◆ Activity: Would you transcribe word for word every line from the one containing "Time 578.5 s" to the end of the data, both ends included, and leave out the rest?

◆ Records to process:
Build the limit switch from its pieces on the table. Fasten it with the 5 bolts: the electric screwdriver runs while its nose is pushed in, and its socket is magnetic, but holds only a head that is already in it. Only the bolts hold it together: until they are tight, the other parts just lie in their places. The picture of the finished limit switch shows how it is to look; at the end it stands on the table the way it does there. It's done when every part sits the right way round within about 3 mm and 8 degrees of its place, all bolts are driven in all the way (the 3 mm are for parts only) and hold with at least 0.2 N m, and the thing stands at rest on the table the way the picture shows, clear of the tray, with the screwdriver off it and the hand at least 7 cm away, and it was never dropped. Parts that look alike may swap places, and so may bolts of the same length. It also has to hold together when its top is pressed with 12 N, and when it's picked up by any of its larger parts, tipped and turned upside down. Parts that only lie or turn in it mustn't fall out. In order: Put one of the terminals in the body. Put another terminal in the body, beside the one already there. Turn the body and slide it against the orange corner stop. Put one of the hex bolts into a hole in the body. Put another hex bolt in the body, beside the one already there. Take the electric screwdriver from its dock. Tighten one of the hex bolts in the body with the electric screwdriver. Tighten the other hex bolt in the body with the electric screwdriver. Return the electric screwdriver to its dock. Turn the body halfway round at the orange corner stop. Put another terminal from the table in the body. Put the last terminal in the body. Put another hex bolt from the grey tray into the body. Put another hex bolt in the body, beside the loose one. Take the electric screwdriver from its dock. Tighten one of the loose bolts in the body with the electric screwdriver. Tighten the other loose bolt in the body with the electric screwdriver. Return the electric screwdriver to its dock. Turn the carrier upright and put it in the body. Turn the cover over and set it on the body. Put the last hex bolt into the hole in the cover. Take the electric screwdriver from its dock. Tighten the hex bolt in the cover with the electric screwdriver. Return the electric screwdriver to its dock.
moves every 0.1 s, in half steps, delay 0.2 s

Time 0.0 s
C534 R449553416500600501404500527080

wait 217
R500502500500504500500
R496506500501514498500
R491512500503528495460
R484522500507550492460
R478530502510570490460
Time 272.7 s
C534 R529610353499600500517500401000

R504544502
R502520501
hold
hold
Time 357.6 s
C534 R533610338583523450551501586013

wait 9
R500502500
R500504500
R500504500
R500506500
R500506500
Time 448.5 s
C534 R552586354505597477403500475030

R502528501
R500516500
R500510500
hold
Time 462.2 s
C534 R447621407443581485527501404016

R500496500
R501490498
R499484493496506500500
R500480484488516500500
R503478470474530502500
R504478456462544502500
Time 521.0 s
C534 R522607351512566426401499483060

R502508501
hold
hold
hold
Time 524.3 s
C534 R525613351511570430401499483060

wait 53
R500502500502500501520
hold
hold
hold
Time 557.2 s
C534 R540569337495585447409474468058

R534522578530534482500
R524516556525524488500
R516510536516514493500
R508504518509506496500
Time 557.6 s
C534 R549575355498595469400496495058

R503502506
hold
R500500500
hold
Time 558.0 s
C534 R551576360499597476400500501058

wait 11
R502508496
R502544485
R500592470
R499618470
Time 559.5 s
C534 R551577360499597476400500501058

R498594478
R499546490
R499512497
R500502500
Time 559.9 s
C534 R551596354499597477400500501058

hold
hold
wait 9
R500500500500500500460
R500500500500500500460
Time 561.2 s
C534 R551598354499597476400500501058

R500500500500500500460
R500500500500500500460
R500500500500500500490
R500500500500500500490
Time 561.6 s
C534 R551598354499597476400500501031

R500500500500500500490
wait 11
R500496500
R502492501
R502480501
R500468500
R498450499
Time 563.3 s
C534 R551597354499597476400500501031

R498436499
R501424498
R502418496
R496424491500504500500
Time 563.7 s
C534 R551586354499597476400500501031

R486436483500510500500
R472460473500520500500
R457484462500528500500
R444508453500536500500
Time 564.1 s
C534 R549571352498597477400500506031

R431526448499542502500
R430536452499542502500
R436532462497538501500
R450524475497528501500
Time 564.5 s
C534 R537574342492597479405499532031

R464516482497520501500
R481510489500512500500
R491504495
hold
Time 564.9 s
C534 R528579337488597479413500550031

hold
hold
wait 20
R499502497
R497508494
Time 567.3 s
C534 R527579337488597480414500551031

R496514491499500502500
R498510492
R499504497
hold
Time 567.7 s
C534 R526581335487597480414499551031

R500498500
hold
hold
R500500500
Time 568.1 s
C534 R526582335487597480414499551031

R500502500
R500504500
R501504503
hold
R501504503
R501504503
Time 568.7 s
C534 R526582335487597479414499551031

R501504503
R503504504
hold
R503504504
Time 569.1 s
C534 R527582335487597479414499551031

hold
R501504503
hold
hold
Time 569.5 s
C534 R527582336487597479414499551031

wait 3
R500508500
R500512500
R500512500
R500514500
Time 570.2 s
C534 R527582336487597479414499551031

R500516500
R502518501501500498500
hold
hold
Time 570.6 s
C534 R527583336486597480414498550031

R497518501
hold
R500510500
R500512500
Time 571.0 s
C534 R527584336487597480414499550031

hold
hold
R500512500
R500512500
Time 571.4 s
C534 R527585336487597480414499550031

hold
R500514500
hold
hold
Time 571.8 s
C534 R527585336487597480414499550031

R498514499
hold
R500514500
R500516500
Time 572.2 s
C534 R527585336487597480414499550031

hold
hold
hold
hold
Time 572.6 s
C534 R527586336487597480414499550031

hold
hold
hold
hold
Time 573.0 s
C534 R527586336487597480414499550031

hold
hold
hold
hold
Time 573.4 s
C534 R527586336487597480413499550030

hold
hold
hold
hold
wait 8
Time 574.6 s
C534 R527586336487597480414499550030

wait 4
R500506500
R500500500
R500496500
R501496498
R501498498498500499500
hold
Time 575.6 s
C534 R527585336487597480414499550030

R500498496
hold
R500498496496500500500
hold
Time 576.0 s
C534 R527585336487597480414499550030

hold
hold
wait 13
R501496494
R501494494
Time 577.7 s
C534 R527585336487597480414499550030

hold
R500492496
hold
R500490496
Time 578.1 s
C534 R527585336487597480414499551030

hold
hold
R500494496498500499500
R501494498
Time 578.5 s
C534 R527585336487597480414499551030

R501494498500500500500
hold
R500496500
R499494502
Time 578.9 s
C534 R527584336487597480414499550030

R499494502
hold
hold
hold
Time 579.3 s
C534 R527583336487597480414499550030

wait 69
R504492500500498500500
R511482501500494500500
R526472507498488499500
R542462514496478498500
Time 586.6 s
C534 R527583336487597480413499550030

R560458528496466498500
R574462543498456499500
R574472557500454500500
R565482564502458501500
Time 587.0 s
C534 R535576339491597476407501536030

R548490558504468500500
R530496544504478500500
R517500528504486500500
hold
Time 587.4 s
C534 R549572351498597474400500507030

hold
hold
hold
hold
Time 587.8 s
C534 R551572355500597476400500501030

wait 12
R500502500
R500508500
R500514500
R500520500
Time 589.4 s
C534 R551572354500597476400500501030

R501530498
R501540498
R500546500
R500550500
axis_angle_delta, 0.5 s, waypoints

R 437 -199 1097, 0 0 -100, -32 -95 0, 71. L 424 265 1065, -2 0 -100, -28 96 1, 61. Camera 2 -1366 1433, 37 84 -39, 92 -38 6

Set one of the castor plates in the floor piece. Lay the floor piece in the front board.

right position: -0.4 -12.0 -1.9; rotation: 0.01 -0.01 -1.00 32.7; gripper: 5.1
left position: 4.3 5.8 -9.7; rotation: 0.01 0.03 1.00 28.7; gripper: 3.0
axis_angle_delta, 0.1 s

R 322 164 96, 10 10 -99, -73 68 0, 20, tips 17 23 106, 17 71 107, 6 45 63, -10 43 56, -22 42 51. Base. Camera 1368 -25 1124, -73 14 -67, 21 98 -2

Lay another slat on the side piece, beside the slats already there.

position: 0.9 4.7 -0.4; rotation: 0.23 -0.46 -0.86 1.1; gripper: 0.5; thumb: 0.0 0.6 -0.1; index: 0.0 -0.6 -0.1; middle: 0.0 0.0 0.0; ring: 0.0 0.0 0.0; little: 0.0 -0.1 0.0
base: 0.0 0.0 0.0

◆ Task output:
Time 578.5 s
C534 R527585336487597480414499551030

R501494498500500500500
hold
R500496500
R499494502
Time 578.9 s
C534 R527584336487597480414499550030

R499494502
hold
hold
hold
Time 579.3 s
C534 R527583336487597480414499550030

wait 69
R504492500500498500500
R511482501500494500500
R526472507498488499500
R542462514496478498500
Time 586.6 s
C534 R527583336487597480413499550030

R560458528496466498500
R574462543498456499500
R574472557500454500500
R565482564502458501500
Time 587.0 s
C534 R535576339491597476407501536030

R548490558504468500500
R530496544504478500500
R517500528504486500500
hold
Time 587.4 s
C534 R549572351498597474400500507030

hold
hold
hold
hold
Time 587.8 s
C534 R551572355500597476400500501030

wait 12
R500502500
R500508500
R500514500
R500520500
Time 589.4 s
C534 R551572354500597476400500501030

R501530498
R501540498
R500546500
R500550500
axis_angle_delta, 0.5 s, waypoints

R 437 -199 1097, 0 0 -100, -32 -95 0, 71. L 424 265 1065, -2 0 -100, -28 96 1, 61. Camera 2 -1366 1433, 37 84 -39, 92 -38 6

Set one of the castor plates in the floor piece. Lay the floor piece in the front board.

right position: -0.4 -12.0 -1.9; rotation: 0.01 -0.01 -1.00 32.7; gripper: 5.1
left position: 4.3 5.8 -9.7; rotation: 0.01 0.03 1.00 28.7; gripper: 3.0
axis_angle_delta, 0.1 s

R 322 164 96, 10 10 -99, -73 68 0, 20, tips 17 23 106, 17 71 107, 6 45 63, -10 43 56, -22 42 51. Base. Camera 1368 -25 1124, -73 14 -67, 21 98 -2

Lay another slat on the side piece, beside the slats already there.

position: 0.9 4.7 -0.4; rotation: 0.23 -0.46 -0.86 1.1; gripper: 0.5; thumb: 0.0 0.6 -0.1; index: 0.0 -0.6 -0.1; middle: 0.0 0.0 0.0; ring: 0.0 0.0 0.0; little: 0.0 -0.1 0.0
base: 0.0 0.0 0.0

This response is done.